Ostatniego dnia Europejskiego Forum Nowych Idei rozmawiano między innymi o sytuacji w Europie i o przyszłości transatlantyckiego przywództwa. Ale mówiono też o potrzebie innowacji. EFNI jest międzynarodowym kongresem środowisk biznesowych, z udziałem wybitnych ekonomistów i innych ekspertów, a także przedstawicieli świata kultury i polityki.
Groźne recepty na kryzys?
Spotkanie zakończyła w piątek prezentacja rankingu „Tygrysy Europy", czyli zestawienie najszybciej rozwijających się spółek giełdowych na kontynencie i dyskusja o tym, czy kryzys polityczny Unii osłabi pozycję europejskich firm.
– Co dla firm w Unii Europejskiej jest groźniejsze: kryzys, czy recepty przygotowywane przez państwa? – dość przewrotnie zapytał panelistów Tomasz Wróblewski, redaktor naczelny „Rz".

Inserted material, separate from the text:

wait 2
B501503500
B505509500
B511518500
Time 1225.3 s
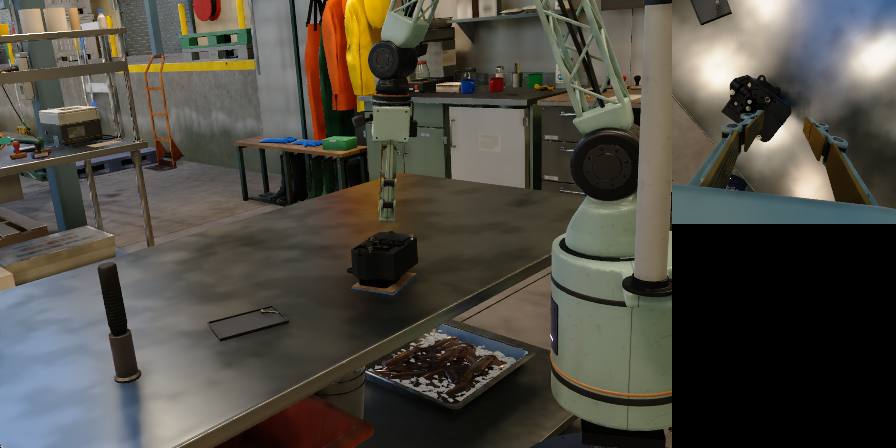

– Jedno, co jest pewne, to że ten kryzys jest inny niż poprzednie: jest globalny i żyjemy w świecie papierowego pieniądza, a to oznacza, że państwo może wydrukować pieniądze w dowolnej wysokości. A to jest pusty pieniądz – mówił prof. Witold Orłowski, doradca ekonomiczny PwC Polska i członek Rady Gospodarczej przy Premierze. Jego zdaniem drukowanie pieniędzy nie rozwiązuje problemów, a może spowodować wzrost inflacji. Takie będą konsekwencje makroekonomiczne. – Dla firm może to oznaczać wzrost wartości, ale nie ich rozwój – dodał ekonomista. Jego zdaniem nie udało się jeszcze znaleźć sposobu na ożywienie gospodarek.
Trzeba naprawić UE
Przedsiębiorcy powtórzyli swoje postulaty związane z koniecznością pogłębienia integracji europejskiej. Ich zdaniem potrzebne jest szybkie stworzenie mapy drogowej do integracji politycznej i walutowej Europy. Potrzebujemy konstytucji powiększającej kompetencje Unii i zapewniającej większy wpływ obywateli na funkcjonowanie wspólnoty.